Isaïe
IntroductionIsaïe 6
Analyse du texte source · restitution Philologique
Hekhal peut désigner palais ou Temple ; ici le cadre cultuel et l’autel des vv.6–7 favorisent « Temple ». Shulaw désigne les pans ou la traîne du vêtement.
Serafim est lié à la racine s-r-f, « brûler », d’où « brûlants ». « Pieds » peut parfois servir d’euphémisme anatomique, mais le verset ne l’impose pas explicitement.

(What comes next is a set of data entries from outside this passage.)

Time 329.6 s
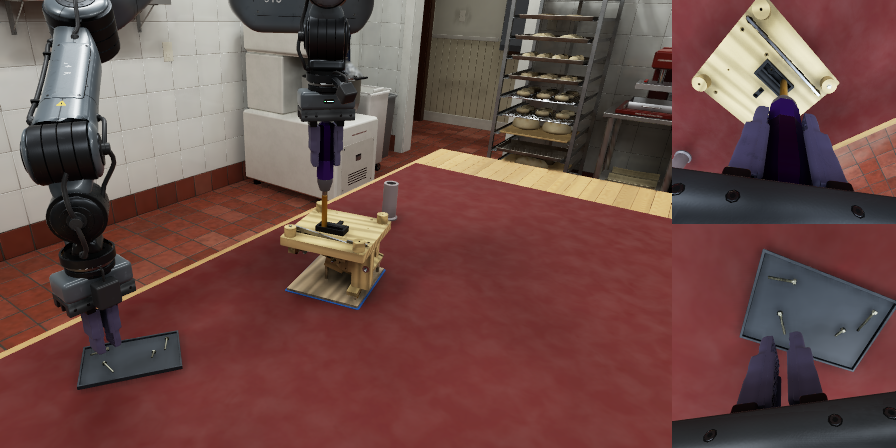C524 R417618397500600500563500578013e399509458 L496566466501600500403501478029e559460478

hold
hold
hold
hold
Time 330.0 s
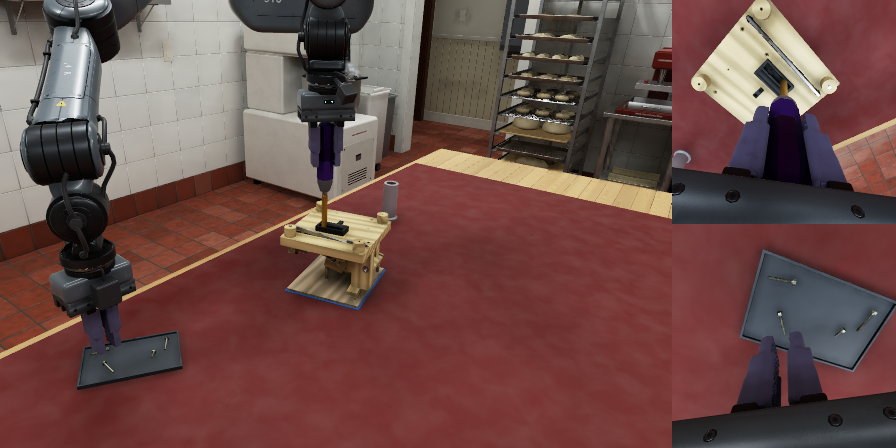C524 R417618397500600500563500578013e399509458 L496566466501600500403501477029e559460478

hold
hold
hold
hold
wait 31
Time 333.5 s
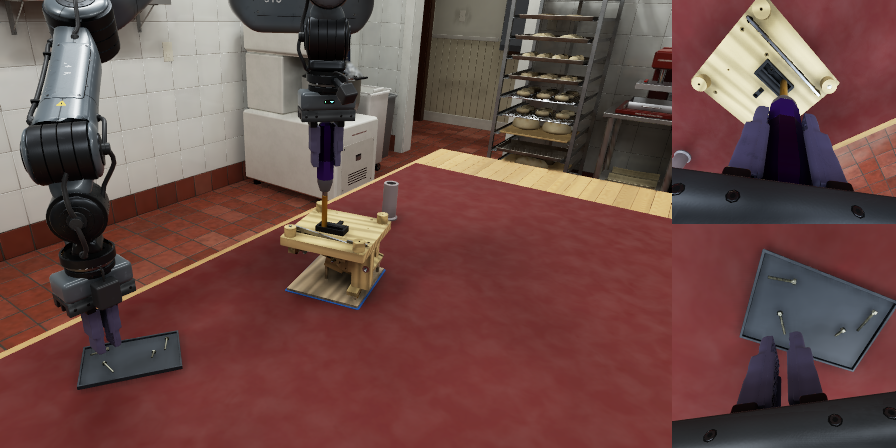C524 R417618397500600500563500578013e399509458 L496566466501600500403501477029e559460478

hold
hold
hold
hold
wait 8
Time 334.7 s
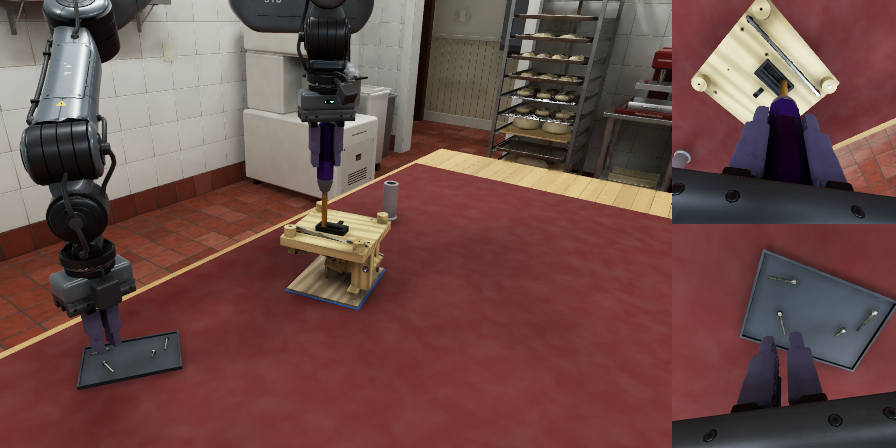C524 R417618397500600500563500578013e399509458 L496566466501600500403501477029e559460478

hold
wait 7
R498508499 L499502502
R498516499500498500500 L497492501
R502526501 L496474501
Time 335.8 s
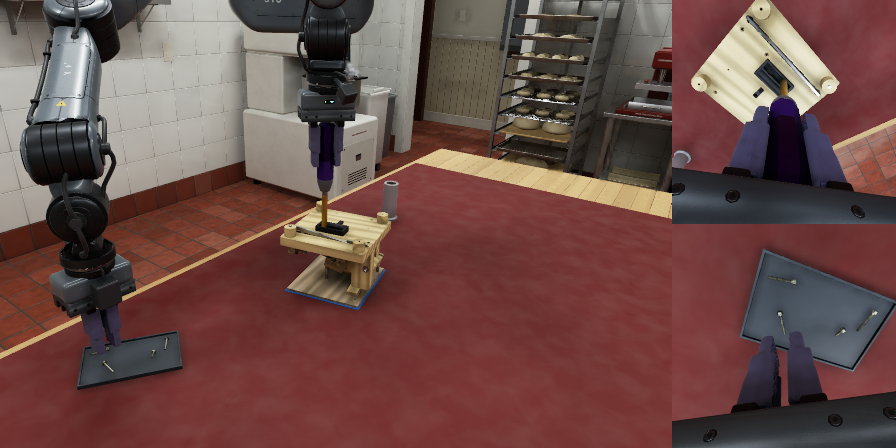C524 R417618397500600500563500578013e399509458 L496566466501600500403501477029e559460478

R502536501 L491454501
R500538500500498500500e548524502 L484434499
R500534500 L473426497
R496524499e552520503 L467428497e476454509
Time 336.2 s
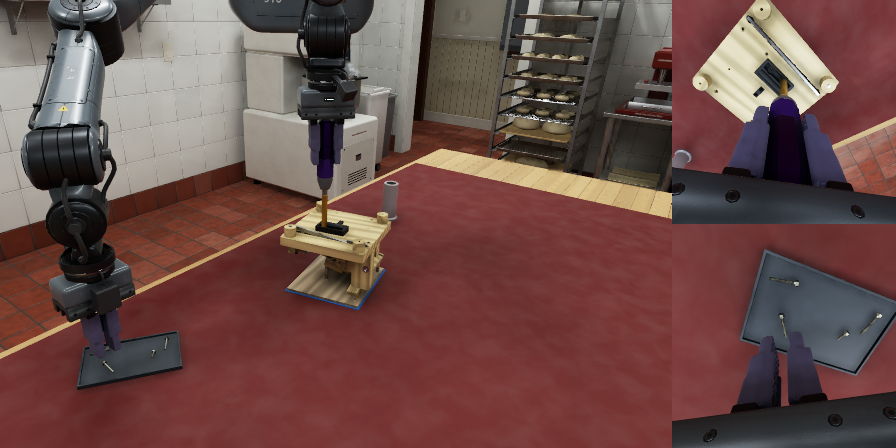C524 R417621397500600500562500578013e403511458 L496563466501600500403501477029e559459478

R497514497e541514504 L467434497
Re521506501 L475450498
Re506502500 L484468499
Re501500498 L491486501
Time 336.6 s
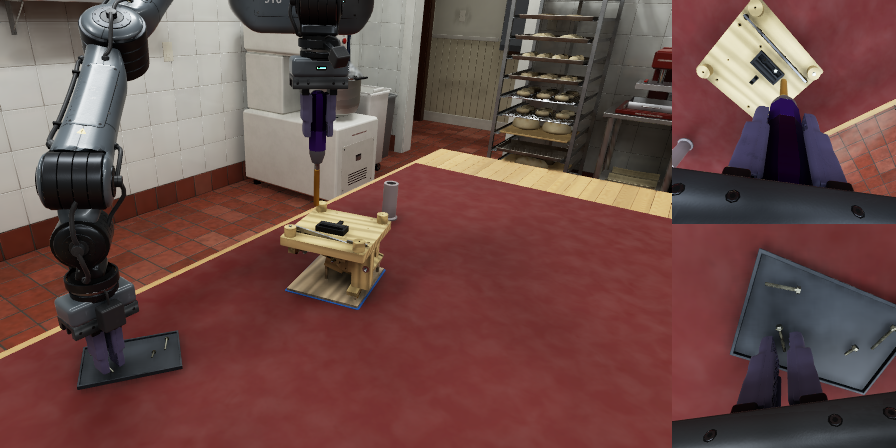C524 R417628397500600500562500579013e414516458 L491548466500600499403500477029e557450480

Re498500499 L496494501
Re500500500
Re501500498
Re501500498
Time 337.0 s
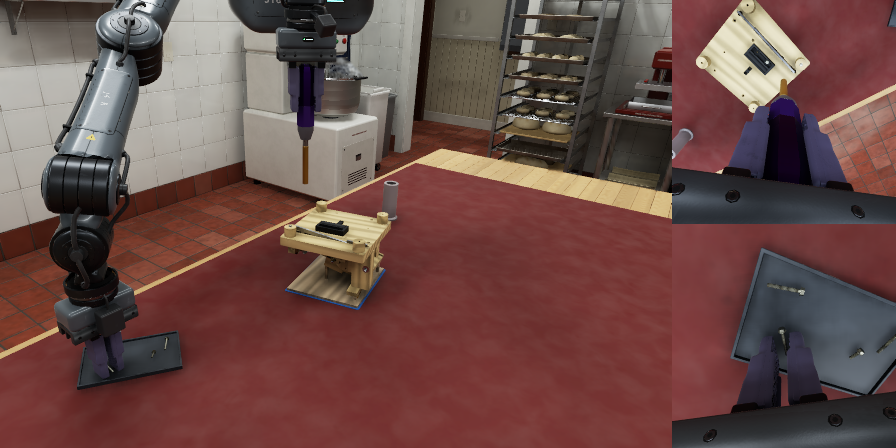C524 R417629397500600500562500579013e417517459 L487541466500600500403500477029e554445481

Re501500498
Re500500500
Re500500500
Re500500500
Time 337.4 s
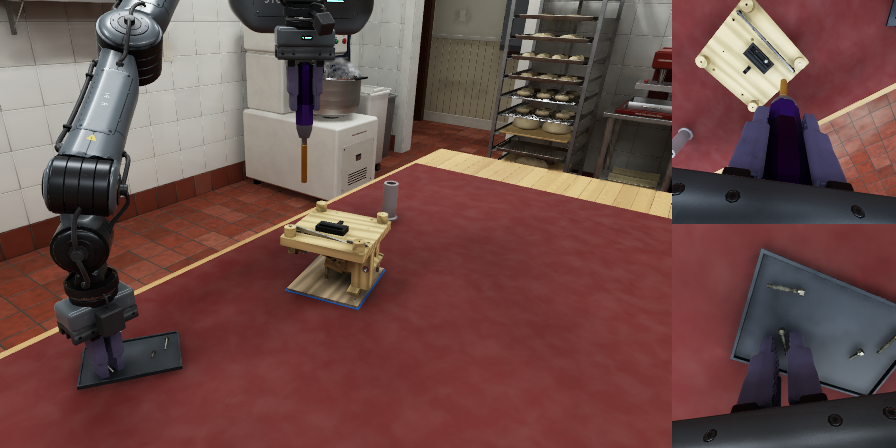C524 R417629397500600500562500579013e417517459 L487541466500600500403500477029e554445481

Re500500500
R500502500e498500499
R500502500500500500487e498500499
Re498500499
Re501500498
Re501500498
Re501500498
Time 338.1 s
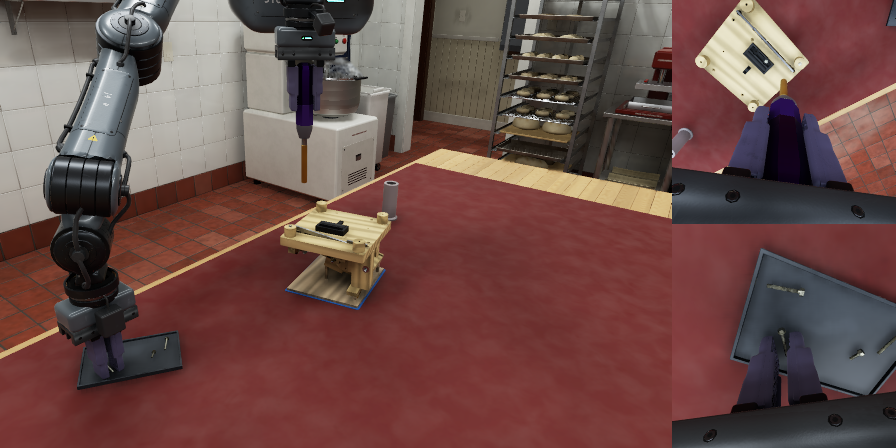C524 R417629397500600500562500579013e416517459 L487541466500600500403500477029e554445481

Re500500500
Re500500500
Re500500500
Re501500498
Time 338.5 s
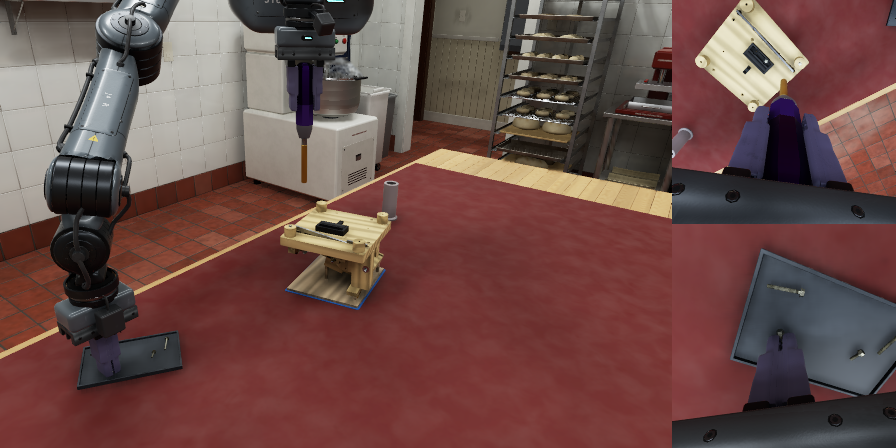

Qadosh est répété trois fois sans qu’il faille transformer cette intensification poétique en formulation doctrinale ajoutée. Melo kol-ha’arets kevodo : litt. « le plein de toute la terre est sa gloire ».
Ammot hassippim est difficile : « pivots / montants / bases des seuils ». La racine n-w-‘ indique l’ébranlement.
Nidmeti peut signifier « je suis perdu/détruit » ou « réduit au silence ». L’ambiguïté convient au contexte où les lèvres du prophète doivent être purifiées avant sa mission.
Ritspah peut désigner pierre chauffée, braise ou charbon ardent ; l’identification matérielle exacte reste incertaine.
Tekhuppar est un passif de k-p-r, vocabulaire d’expiation/purification. Sar ‘awonekha : « ton iniquité s’est retirée ».
Hineni : « me voici ». Lanu, « pour nous », est le pluriel du texte ; il peut relever du conseil divin ou d’une scène de cour céleste.
Shimu shamoa‘ / re’u ra’o sont des constructions infinitif absolu + impératif. Le contraste porte sur perception répétée et absence d’intelligence.
Hashmen, hakbed et hasha‘ sont des impératifs causatifs. Hasha‘ est rare, probablement « enduire/fermer ». La séquence finale enchaîne voir, entendre, comprendre, revenir, guérir.
‘Ad ’asher ’im sha’u est une formule d’insistance : jusqu’à ce que la dévastation soit accomplie. Le double champ lexical sha’ah/shemamah renforce l’idée de désolation.
Ha‘azuvah désigne l’abandon, ce qui est laissé désert. La forme peut évoquer l’étendue des lieux désertés.
Matstsevet peut désigner souche, tronc restant ou stèle dressée. Zera‘ qodesh, « semence sainte », qualifie ce reste sans préciser davantage son développement ultérieur.